My heart is breaking again as I type this.  January 30, 2006 Keegan had his last diagnostic spinal tap to rule out relapse.  His doctor called me a few hours after I got home.  There were 12 cells.  They looked like leukemia.  The special test that they were unable to perform before came back today.  It is definitely the original leukemia.  This is no longer wishy washy.  All 12 cells were Keegan's original leukemia.

We go in on Monday for another bone marrow aspiration to make sure it hasn't had time to leak into the bone marrow.

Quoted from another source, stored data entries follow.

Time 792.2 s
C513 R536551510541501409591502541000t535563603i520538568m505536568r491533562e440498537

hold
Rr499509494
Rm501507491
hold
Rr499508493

We will also be starting relapse protocol at that time.  I believe we will go in at 9 am, get an echo of his heart, then do a spinal tap with hydrocortisone, arac, and methotrexate, this will from now on be referred to as a triple IT., then he will get vincristine and donorubicin IV.  We will do this weekly for a month.  He will have 28 days of steroids starting Monday (WOO HOO FOR THE "BIG EAT AND SCREAM"!!).

They will be testing Amanda, Ariel and Liam to see if there is a match, but that is just a back pocket thing.  We are not doing transplant right now.

He is considered Late Isolated CNS Relapse.

I am so sad for Keegan. My heart hurts.

Please keep up the prayers, the power of prayer is amazing.